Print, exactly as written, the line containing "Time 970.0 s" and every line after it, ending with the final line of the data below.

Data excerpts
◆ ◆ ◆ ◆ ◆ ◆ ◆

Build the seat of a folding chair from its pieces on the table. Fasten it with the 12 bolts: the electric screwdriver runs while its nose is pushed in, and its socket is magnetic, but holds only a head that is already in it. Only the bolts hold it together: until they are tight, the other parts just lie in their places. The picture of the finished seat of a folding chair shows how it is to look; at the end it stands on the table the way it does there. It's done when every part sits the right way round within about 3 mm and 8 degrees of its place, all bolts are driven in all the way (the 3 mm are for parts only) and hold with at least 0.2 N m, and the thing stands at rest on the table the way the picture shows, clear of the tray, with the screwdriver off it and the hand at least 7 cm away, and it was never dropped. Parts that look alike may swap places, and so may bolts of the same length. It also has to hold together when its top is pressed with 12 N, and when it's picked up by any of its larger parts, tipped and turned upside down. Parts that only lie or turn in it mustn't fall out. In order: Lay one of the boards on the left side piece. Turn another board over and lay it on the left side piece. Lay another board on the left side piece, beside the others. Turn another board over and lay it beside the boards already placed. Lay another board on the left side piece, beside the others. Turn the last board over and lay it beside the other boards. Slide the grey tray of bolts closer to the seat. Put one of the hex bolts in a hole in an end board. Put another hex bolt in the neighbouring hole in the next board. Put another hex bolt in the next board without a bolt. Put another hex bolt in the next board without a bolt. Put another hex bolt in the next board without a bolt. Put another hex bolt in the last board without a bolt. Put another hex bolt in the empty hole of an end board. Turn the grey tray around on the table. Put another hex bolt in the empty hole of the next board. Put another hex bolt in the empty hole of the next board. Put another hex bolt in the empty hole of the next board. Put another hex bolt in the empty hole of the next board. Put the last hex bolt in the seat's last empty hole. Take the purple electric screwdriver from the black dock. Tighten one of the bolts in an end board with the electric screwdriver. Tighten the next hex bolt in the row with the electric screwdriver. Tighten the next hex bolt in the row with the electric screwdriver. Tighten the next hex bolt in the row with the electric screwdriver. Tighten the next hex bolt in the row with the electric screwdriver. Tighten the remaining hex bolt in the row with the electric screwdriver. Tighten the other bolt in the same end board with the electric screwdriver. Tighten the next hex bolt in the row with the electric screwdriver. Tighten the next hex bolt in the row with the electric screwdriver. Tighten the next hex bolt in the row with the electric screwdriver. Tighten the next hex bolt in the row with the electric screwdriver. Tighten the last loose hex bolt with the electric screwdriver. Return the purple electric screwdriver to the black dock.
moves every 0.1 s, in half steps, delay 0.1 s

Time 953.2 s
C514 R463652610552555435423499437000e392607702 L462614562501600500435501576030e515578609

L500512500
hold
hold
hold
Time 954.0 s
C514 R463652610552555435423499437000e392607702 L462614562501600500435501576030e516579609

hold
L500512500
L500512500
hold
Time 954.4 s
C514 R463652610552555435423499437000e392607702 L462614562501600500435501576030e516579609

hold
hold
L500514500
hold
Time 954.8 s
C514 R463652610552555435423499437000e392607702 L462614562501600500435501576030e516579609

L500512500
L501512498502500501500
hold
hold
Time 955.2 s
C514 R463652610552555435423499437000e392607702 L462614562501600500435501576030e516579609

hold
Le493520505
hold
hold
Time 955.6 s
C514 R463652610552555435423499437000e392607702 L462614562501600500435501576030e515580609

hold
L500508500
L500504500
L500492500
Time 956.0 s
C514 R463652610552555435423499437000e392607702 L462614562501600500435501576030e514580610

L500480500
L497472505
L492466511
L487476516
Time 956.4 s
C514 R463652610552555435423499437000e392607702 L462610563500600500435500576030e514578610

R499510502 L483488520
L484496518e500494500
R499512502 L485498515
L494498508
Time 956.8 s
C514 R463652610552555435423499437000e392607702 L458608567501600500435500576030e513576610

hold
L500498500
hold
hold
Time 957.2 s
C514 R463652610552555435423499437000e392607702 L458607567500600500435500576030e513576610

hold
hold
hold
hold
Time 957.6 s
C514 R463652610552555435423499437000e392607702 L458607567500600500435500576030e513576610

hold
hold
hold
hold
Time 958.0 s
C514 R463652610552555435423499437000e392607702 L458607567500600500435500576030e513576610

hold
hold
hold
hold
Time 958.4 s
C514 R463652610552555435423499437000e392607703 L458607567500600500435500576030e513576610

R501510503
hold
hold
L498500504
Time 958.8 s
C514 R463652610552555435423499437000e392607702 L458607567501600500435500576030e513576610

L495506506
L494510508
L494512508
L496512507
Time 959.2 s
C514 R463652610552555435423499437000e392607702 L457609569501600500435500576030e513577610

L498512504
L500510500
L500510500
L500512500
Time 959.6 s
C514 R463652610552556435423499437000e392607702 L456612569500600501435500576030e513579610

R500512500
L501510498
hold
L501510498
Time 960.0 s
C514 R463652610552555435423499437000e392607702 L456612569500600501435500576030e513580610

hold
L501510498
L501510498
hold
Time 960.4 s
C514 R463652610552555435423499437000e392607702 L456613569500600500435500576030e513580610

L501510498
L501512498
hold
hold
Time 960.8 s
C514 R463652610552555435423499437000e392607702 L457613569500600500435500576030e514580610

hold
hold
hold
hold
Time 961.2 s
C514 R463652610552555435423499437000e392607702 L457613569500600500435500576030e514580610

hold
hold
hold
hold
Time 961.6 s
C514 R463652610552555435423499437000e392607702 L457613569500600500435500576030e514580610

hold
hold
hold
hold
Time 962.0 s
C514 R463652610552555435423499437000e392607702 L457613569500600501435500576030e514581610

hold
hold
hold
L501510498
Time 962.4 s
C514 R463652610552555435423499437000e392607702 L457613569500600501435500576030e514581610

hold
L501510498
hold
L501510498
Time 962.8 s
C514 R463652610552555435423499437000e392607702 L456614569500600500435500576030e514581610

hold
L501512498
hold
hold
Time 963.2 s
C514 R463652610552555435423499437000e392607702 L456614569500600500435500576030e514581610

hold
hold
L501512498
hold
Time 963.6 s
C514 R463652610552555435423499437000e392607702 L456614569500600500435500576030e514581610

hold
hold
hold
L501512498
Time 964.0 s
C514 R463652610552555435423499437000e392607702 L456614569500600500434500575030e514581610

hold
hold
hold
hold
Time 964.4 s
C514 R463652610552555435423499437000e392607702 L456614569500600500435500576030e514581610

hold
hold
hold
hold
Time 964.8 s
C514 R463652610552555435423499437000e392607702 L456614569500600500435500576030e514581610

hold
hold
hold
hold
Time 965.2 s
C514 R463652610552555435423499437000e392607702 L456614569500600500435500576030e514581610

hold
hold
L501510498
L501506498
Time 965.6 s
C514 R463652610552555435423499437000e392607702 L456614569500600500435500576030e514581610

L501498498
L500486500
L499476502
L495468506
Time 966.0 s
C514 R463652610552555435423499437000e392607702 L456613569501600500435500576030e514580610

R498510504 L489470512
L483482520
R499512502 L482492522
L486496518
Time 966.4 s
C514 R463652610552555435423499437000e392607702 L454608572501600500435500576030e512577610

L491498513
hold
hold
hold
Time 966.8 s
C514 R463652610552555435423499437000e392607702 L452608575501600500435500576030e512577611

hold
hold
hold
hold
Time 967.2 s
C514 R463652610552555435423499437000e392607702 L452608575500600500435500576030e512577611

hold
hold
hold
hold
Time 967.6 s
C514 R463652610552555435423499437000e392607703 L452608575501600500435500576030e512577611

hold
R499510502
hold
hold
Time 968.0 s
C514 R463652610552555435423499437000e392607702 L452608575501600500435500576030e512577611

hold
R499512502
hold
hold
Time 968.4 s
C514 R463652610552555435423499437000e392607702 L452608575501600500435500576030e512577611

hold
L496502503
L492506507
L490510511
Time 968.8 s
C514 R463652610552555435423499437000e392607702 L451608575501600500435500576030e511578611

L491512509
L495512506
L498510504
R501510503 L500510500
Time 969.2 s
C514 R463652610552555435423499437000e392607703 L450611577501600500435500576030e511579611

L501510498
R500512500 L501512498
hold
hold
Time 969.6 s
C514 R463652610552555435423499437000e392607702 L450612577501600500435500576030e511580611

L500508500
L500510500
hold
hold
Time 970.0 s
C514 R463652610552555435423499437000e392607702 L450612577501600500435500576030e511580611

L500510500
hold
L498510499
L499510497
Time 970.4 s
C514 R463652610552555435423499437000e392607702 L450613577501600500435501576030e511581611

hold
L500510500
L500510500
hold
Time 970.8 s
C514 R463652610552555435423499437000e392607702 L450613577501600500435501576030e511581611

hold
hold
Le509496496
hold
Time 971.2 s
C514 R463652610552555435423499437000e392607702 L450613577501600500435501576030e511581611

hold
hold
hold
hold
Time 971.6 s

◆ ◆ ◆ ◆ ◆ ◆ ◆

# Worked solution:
Time 970.0 s
C514 R463652610552555435423499437000e392607702 L450612577501600500435500576030e511580611

L500510500
hold
L498510499
L499510497
Time 970.4 s
C514 R463652610552555435423499437000e392607702 L450613577501600500435501576030e511581611

hold
L500510500
L500510500
hold
Time 970.8 s
C514 R463652610552555435423499437000e392607702 L450613577501600500435501576030e511581611

hold
hold
Le509496496
hold
Time 971.2 s
C514 R463652610552555435423499437000e392607702 L450613577501600500435501576030e511581611

hold
hold
hold
hold
Time 971.6 s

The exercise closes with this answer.